城中再无纪念馆

  在74岁之际,柯达公司的Kodachrome彩色胶卷,终于要在今年年底停产了。对摄影师来说,他们仍对那个卤化银与暗房的时代恋恋不舍;对于其他人来说,那些可以抚摸到温度的老照片,将伴随那些情信、手迹与手抄本,成为逐渐消失的旧事物。
  最近,在我供职的杂志社,摄影师张海儿做了一本目前只在内部流通的杂志社的“私相簿”——征集每个员工,包括前台小姐、图书管理员、司机、前同事等在内的摄影作品、手稿。在“私相簿”从印刷厂出来后,他准备了啤酒、零食,召集摄影的爱好者和非爱好者,举行看片会。结果,我们的文化编辑一开始就举手提问:“我不明白为什么要手稿?我现在已经很少用笔了,我抗拒写字。”
  两人为此有了争论。大意是形式的消亡并无不妥,但文字所传达的信息是否仍无可取代。我看着他们在这个黑暗的房间,在这个墙壁上流动着各种记忆碎片般的幻灯光影里,讨论一个要不要用笔写字的浪漫话题,我想,原来我们的生活,早已改变。
  手机成为你的器官。短信取代了你提着礼物前往暗恋女子家做客的忐忑,E-mail让你不再想着前往街角的邮局寄信,MSN取代了你对电话另一端总是忙音的焦虑,Blog让你荒废了小牛皮封面的精致日记本,Word文档取代了你对汉字写得好不好的担忧。

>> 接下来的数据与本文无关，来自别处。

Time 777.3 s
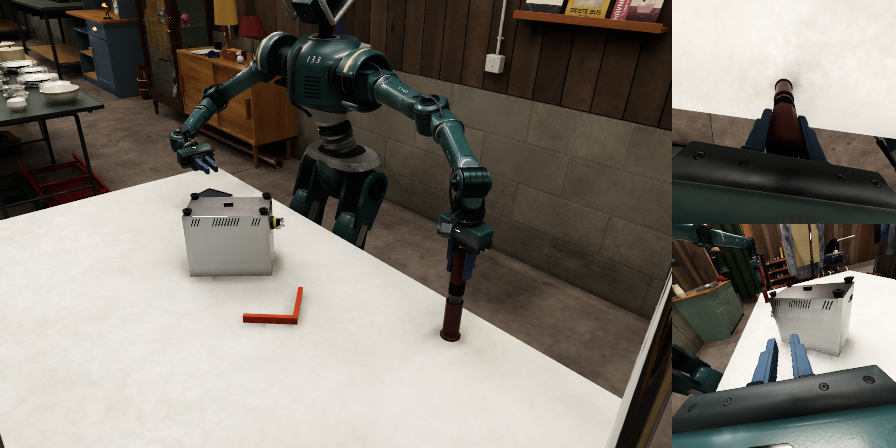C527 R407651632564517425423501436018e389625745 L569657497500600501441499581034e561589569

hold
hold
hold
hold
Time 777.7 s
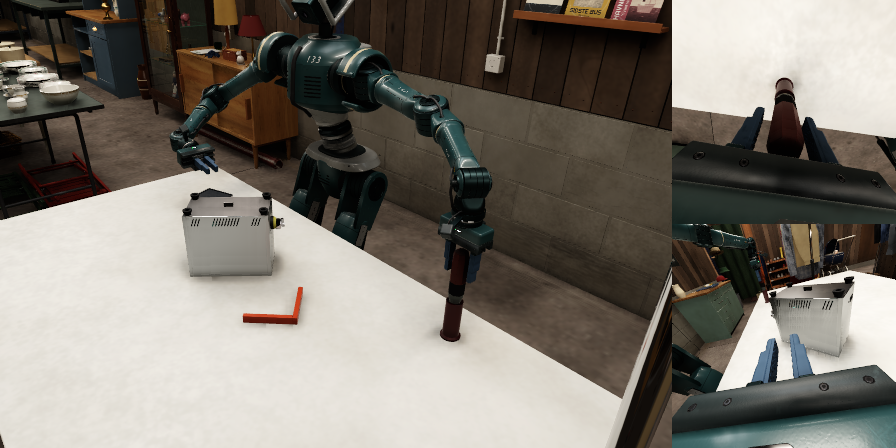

  是的,当我们提起“桌面”的时候,它不再指房间那个堆满笔筒、散文集、纸巾筒、时尚杂志、普洱茶、马克杯、伏特加的宽大书桌的桌面,而是电脑的桌面;当我们跟一个人说有空常联系的时候,我们留下的是电子邮箱的地址,而不是家里的地址。
  在这个讲究效率的城市,人类生活已经实现无纸化。香港有作家跟我聊起文学馆——通过文学馆保留一些作家生活的痕迹,诸如手稿或用过的物品。当时我就想,以后若要纪念一个作家,是不是就要将键盘展示出来,告诉大家,这是某某用过的键盘,他用这个键盘,写出了不朽的作品?

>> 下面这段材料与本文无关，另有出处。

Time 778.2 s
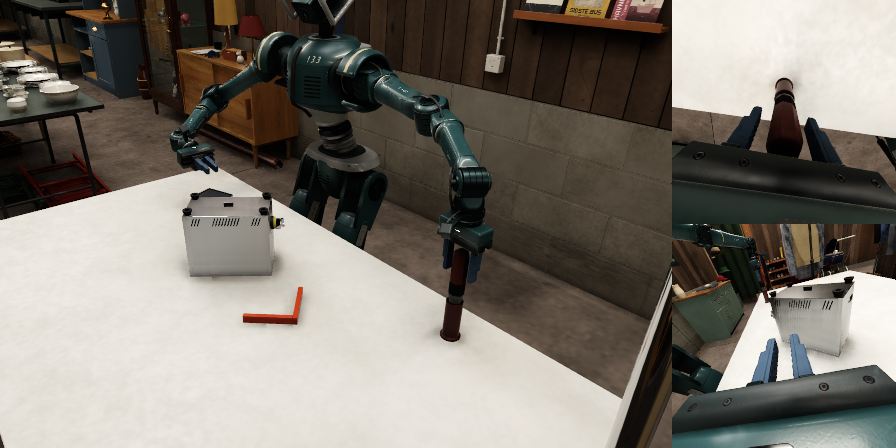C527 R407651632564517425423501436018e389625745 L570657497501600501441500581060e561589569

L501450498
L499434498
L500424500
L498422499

  记得美国以前只有音乐厅,并无音乐馆。因为大家都不理解,已经有了可以听到演奏的音乐厅,有了CD机,为什么还要有纪念音乐的音乐馆?其实,这个问题很简单——迈克尔·杰克逊去世的时候,很多杂志都用了他戴过的镶有施华洛世奇水晶或钻石的手套的陈列照片,因为这样的手套有着各种各样的传奇。例如,其中一只黑色的手套,是他在1984年美国音乐奖颁奖典礼上戴过的。那天他获得8项大奖。典礼后,他见到了一个患重病的男孩David,便将手套送给了他……这样的手套,你说,应该被放在音乐厅,还是音乐馆?

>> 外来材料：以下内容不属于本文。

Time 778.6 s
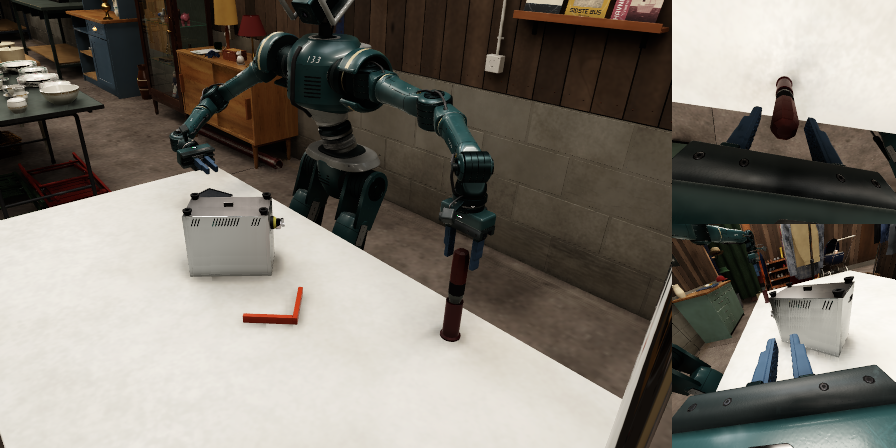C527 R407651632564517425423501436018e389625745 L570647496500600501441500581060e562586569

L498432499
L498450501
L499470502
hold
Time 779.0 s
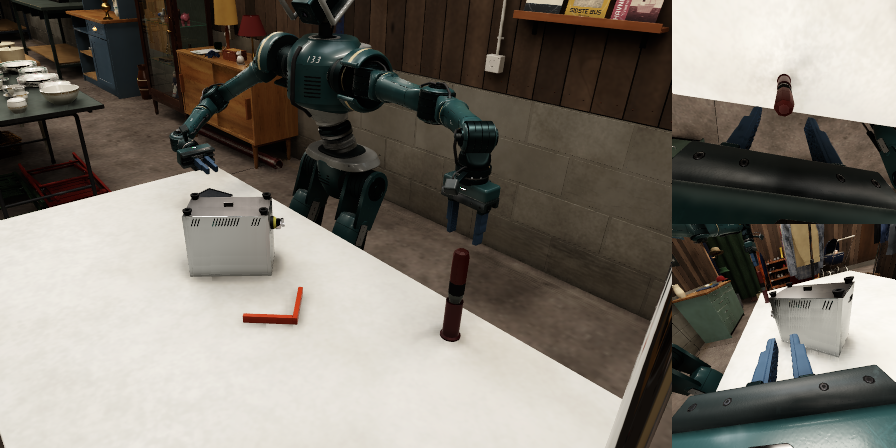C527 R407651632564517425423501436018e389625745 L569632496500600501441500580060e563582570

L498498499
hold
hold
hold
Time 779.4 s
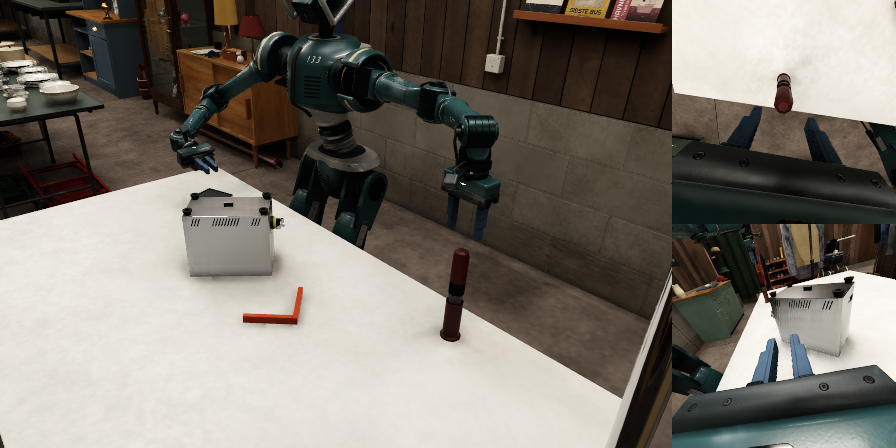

  城市里隐藏着很多纪念馆,对于生活在这里的人来说,早已将它们遗忘。但对过客而言,实在是对一个城市最宝贵的记忆。我喜欢《黄色潜水艇》,去英国最遗憾的事,是没有去利物浦的披头士纪念馆;我喜欢《宫本武藏》,若去日本,定要拜访吉川英治纪念馆。在成都的杜甫草堂,我遇见过抄唐诗的意大利人,想必他的心情,和我想去意大利看拉斐尔纪念馆的心情,是一样的吧。
  现在很多纪念馆都有了网络版,先进的网页上还有3D版,可以全方位去看某个人物的故居,足不出户,就身临其境。是的,在这个便捷的网络时代、数码时代,我们失去了可供纪念的文字的手迹,同时也省略了出游的兴致。
  这样下去,未来城市里会不会再无纪念馆?毕竟,你不再写情信,因为恋爱不再需要你在台灯下苦苦思索表白的语言,不再需要你站在邮箱前担忧地等待回信,爱情已不再需要时间;毕竟,你不再去度假养伤,因为明天新的一切就会到来,今天的痛苦若在日落前没有包扎好,下一次的痛心疾首就会在夜晚来到;毕竟,你也不再习惯去纪念什么,因为可供你纪念的事物,可以保存下来的记忆,已经越来越少了。